At present, conventional power plants take on this task.
Research focus
As the most important technical innovation, future PV power plants will be able to take over tasks such as providing the grid management for the power supply and thus replacing conventional power plants. In a project coordinated by the PV project developer Belectric, the research teams are supplementing and modifying the technology and control of the new PV power plants. This includes expanding them to include battery storage, enabling the PV inverters to operate in dual mode with the PV and battery, integrating diesel generators, enabling the integration of any other generators and developing new planning and control software. The aim is to use these systems to provide both power for the electricity grid and various grid services. In addition, the project partners want to reduce the system and operating costs of these power plants and improve their performance and longevity.
Innovation
The project partners have enabled the individual components and their interaction between the PV, battery and other generators to be system-supportive, including for standalone network operation, and have developed software for cost-optimised design. This hybridisation will lay the foundations for primarily inverter-fed grids in the future.
The focus here was on:
- Switching between grid-forming/grid-following
- Developing a system (SCADA) for remotely monitoring and controlling the plant and data acquisition
- Further developing the PV and battery, in particular to reduce costs
Results
The inverters and inverter regulation were adapted by the research teams to the tasks required in the future European interconnected grid, i.e. to take over standard grid services right up to the instantaneous reserve. In future, the new inverters will be able to successfully replace the function of conventional generators; only the overload capacity is limited to 20 to 30 per cent.
In addition, the partners expanded the functional spectrum of the inverters and battery storage. This also guarantees the black start capability, i.e. the ability to start the power plant and other connected standard generators independently of the power grid.
Plant optimisation: Reducing costs, increasing performance
The new SCADA system (Supervisory Control and Data Acquisition) as a tool for monitoring and controlling the power plant enables the operation of all components to be monitored and their performance, operational readiness and data to be recorded and displayed.

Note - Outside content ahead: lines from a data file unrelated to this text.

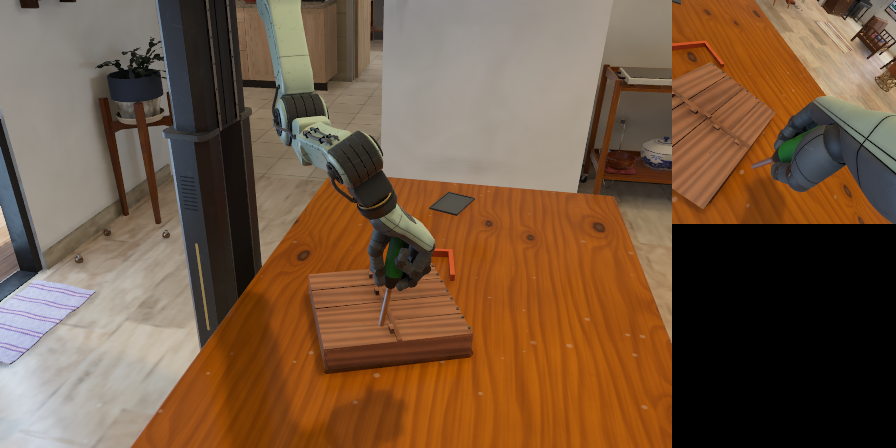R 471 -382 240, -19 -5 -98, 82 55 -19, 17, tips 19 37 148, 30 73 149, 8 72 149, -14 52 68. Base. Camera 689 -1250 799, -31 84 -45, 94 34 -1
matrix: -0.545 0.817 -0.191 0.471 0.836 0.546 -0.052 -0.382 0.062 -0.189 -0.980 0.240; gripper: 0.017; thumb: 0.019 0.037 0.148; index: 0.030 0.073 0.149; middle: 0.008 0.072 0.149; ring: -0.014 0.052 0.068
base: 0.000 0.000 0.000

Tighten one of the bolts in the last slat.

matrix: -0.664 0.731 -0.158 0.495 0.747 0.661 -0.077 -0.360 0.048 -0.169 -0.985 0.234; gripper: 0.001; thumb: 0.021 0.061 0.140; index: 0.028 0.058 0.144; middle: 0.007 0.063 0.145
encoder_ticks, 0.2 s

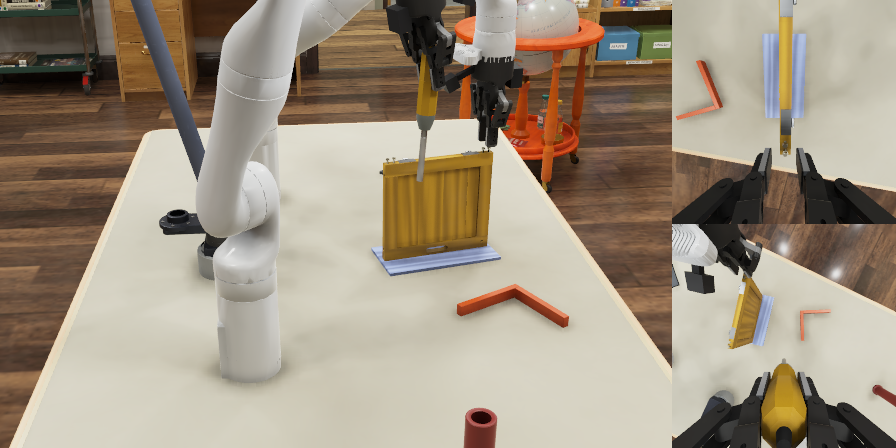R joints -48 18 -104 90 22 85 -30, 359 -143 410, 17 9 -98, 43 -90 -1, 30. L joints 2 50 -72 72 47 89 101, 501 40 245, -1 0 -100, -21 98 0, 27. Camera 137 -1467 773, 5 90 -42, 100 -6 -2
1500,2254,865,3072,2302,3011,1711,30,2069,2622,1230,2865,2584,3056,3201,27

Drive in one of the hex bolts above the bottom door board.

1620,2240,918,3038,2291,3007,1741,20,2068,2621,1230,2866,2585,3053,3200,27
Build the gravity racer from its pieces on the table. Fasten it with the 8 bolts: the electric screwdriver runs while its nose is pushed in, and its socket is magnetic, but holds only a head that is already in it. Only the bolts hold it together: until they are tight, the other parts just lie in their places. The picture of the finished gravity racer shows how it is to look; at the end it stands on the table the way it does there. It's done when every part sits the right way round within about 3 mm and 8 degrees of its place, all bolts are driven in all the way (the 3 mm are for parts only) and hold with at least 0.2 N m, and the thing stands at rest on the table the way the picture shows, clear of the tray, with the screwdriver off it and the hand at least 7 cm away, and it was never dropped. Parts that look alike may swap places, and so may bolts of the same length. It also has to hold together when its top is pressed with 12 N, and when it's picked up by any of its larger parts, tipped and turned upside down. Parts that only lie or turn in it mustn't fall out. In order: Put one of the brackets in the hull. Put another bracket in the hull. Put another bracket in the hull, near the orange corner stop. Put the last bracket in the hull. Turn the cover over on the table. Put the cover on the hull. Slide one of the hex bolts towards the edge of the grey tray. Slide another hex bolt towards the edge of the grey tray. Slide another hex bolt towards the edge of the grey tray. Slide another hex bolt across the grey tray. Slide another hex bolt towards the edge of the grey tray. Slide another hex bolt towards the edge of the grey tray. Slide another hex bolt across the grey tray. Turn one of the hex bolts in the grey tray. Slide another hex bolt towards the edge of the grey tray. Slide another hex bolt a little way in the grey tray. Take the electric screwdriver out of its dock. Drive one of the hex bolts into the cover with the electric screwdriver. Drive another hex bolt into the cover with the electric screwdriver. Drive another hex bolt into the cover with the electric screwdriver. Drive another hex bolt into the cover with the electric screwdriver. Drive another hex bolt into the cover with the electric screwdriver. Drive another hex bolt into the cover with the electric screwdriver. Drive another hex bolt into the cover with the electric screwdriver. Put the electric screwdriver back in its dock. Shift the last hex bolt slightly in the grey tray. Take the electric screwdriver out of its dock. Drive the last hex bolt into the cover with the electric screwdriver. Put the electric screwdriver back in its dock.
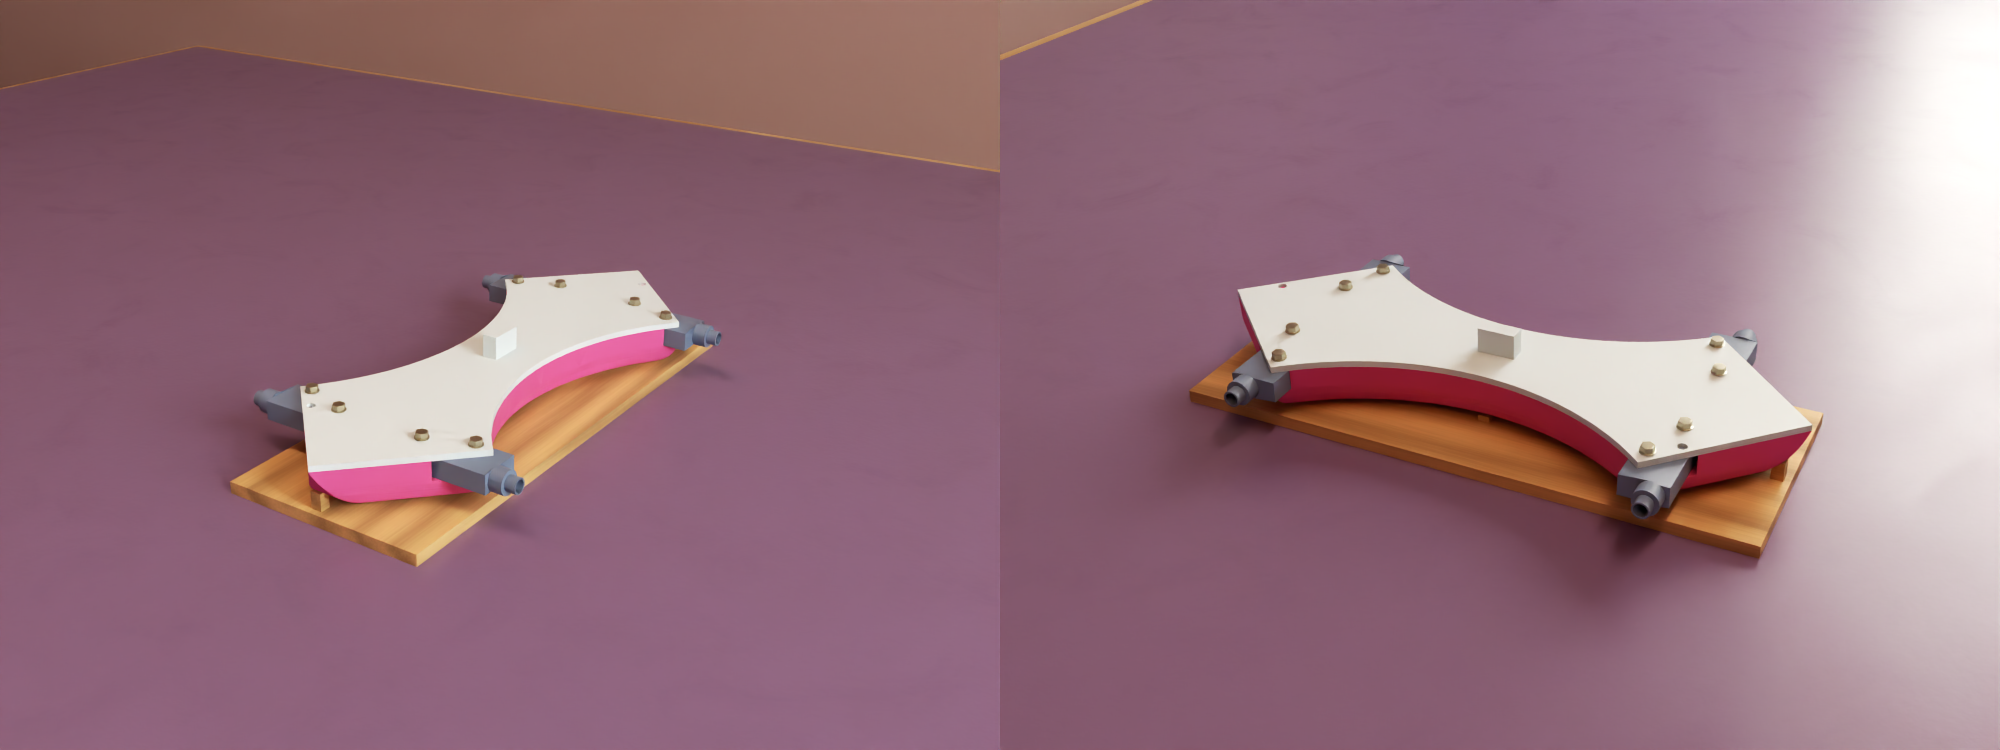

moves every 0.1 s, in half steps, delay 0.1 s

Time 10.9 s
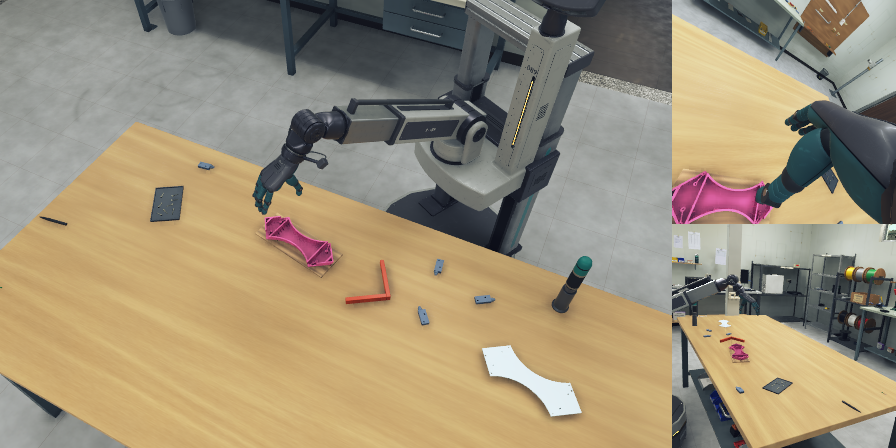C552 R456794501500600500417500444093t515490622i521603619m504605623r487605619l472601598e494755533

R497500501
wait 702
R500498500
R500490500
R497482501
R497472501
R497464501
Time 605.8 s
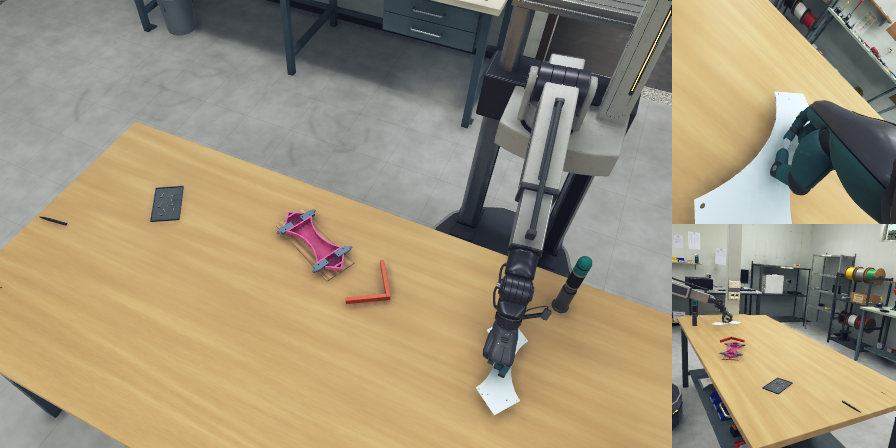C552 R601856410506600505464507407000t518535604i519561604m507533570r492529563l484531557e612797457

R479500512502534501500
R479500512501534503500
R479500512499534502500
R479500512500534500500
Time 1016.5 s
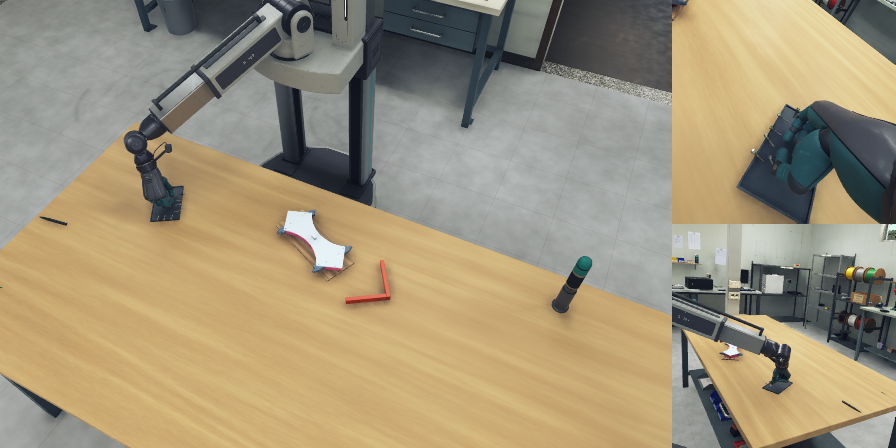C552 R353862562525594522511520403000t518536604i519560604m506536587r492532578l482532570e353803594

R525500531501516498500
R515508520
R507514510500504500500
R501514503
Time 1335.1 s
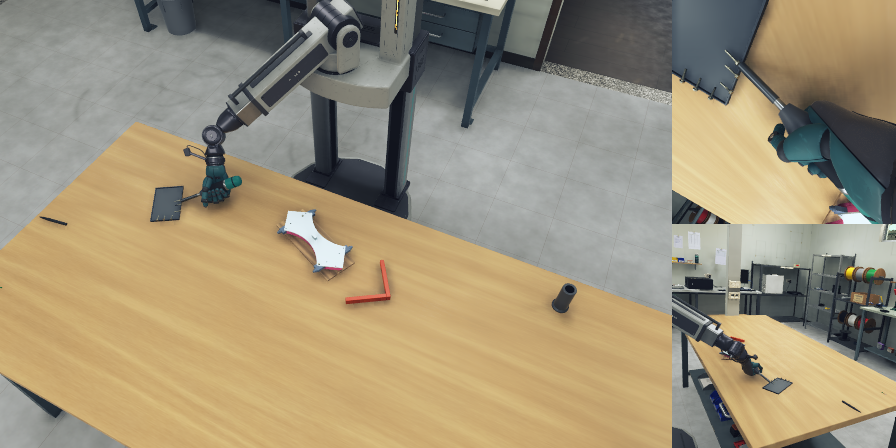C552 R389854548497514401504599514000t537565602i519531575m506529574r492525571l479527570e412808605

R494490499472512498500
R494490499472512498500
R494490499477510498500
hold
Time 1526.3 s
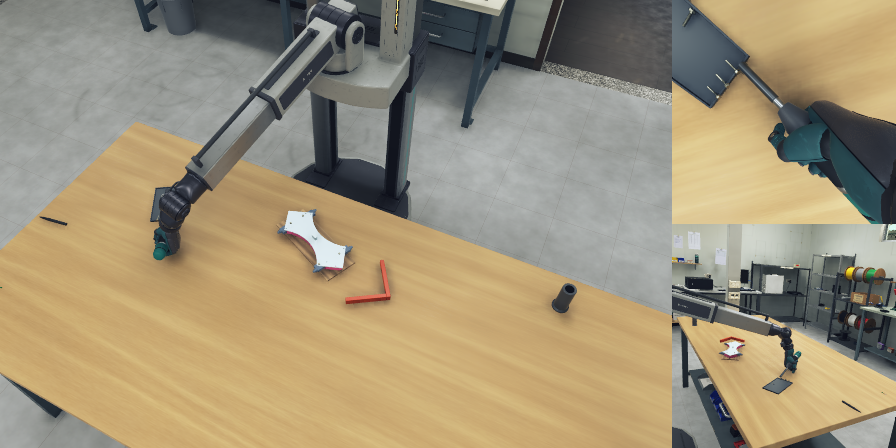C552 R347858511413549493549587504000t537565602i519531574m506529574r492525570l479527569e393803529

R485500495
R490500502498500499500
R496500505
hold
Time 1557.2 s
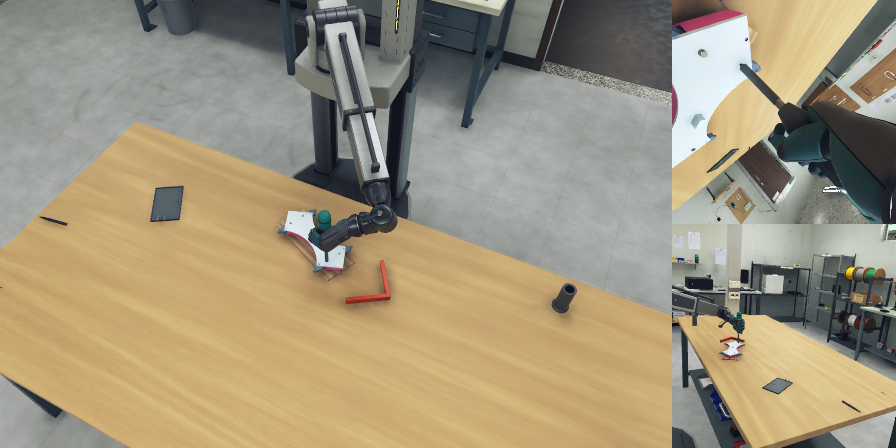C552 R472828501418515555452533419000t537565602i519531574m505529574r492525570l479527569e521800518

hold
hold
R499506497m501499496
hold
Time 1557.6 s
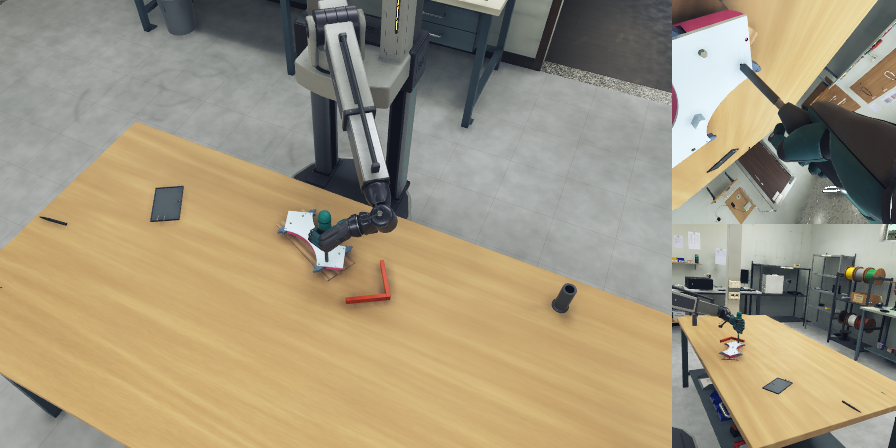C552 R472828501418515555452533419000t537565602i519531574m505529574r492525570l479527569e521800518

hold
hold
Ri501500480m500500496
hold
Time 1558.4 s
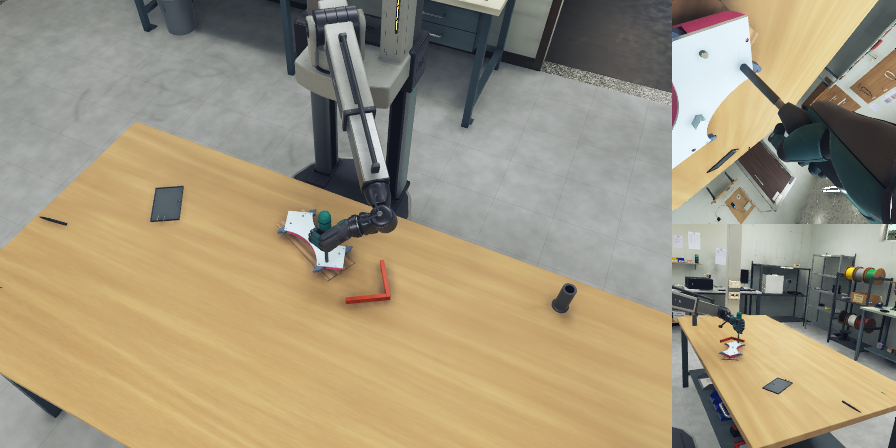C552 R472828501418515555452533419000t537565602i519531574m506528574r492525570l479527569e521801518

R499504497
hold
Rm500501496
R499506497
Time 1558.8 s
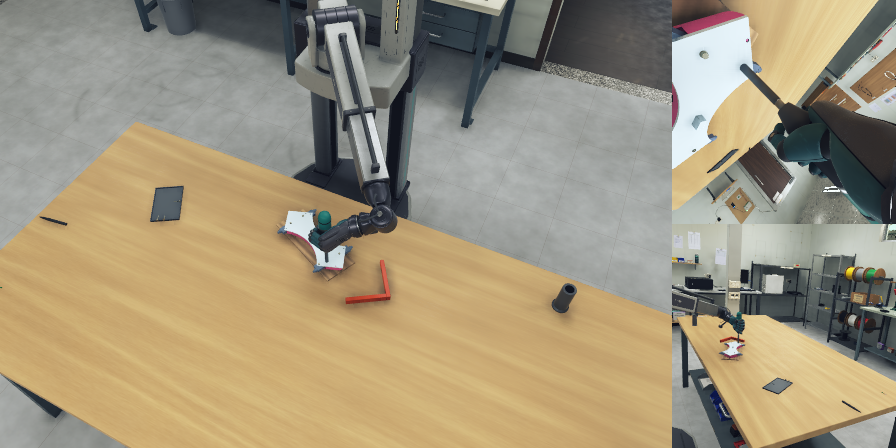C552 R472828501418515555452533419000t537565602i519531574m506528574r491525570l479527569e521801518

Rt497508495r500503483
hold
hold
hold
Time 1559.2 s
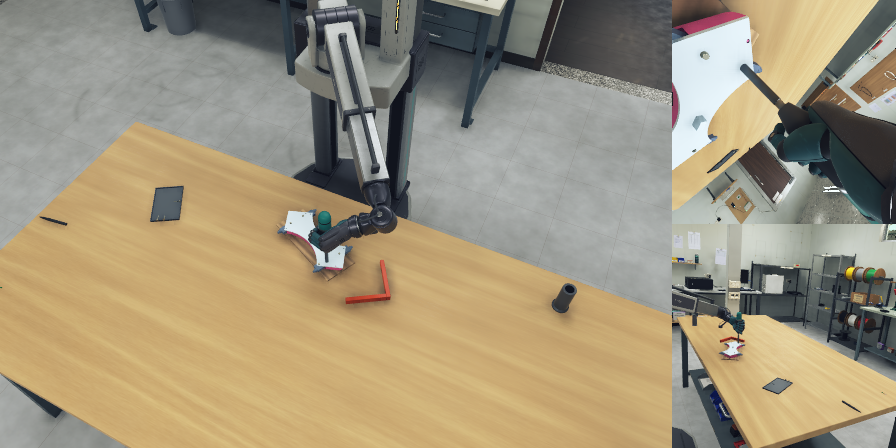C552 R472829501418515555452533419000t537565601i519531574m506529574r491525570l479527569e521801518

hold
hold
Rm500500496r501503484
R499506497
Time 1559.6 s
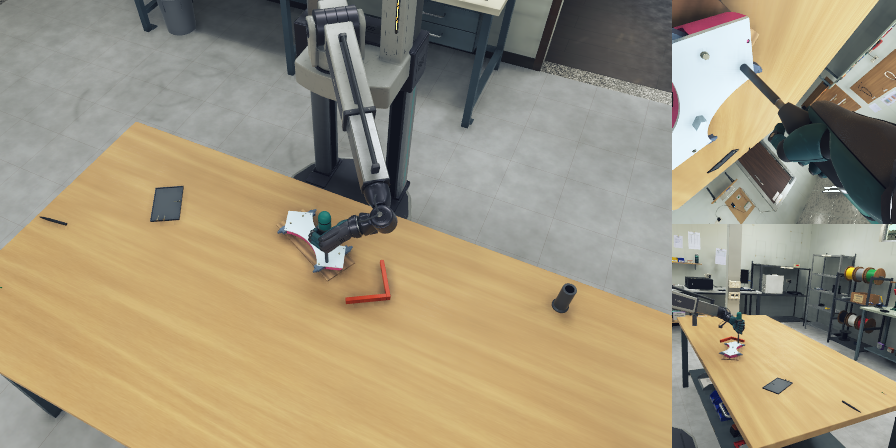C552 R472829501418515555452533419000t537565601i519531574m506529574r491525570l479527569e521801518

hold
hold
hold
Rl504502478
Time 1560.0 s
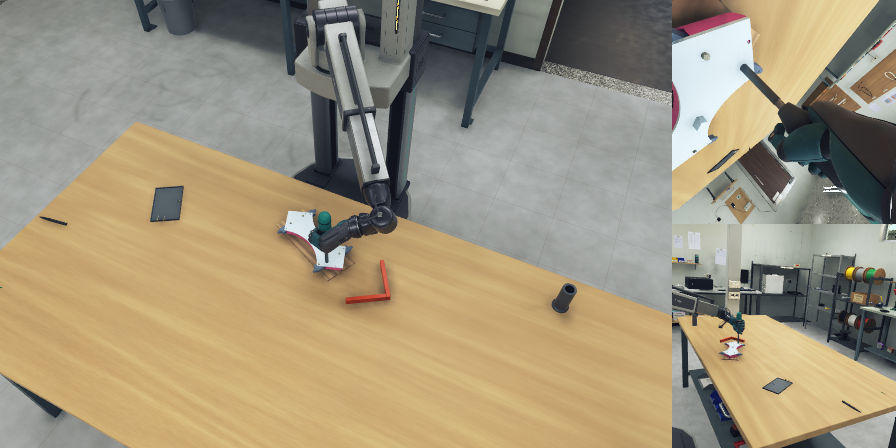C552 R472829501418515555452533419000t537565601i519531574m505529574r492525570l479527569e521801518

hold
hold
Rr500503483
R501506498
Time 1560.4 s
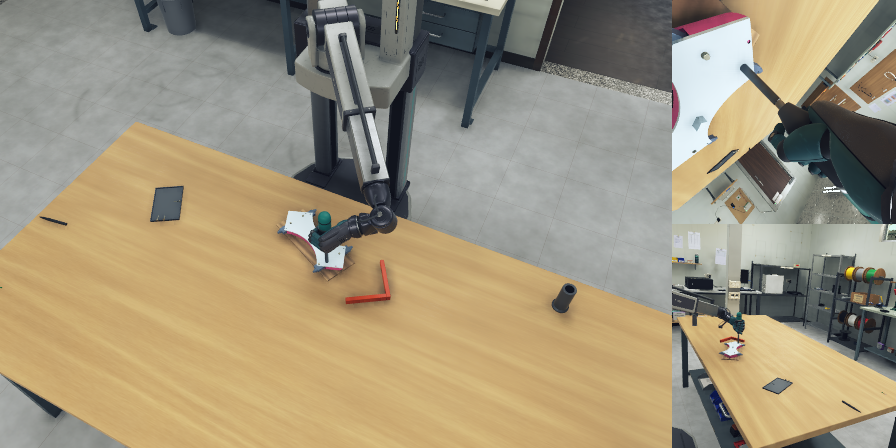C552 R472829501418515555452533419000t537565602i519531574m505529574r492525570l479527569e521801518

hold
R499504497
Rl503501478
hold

Another new tool reduces maintenance costs. It is used to identify defective modules that need to be replaced. With it, technicians can measure the voltages of each module in the string directly during operation without contact in order to determine the ageing status. This is because a single bad module reduces not only the voltage in its own string and thus the yield – the voltage of all parallel strings is also no longer at the optimum operating point. It was previously considerably more time-consuming to determine the exact state of an individual module. To do this the entire string had to be removed from the grid and all modules had to be measured at great expense.
PV hybrid power plant for autonomous grids
Whilst PV power plants in Europe are currently still feeding into a rigid grid dominated by conventional power plants, they already have a strong influence on the system stability in weak grids and standalone systems. Owing to the growing share of renewable energies in the electricity grid, they are expected to increasingly contribute grid-stabilising and grid-forming properties. Free-standing PV power plants provide good conditions for this, as they are large enough to be integrated into the energy suppliers' plant control and monitoring systems.
As a first step, the research teams investigated principles and components for small, partly autonomous networks in future markets. The new hybrid power plants designed for this purpose must provide power at all times. Battery storage systems therefore complement the photovoltaic installations. The first plants had an order of magnitude of around one megawatt hour; current lithium-ion energy storage power plants already provide several dozen megawatt hours. In addition, conventional generators such as diesel and gas gensets can be adapted for use in hybrid power plants.
The engineers built a corresponding hybrid power plant in the Horn of Africa. They designed the combination of PV, battery and diesel generator with the aim of keeping fuel consumption and electricity generation costs as low as possible. On average, around 80 per cent of all energy comes from renewable sources every day. The grid-conserving mode of operation of the battery inverters means that the diesel generator only starts up at night. This enabled it to be designed smaller and its service life increased. This also helps to save costs.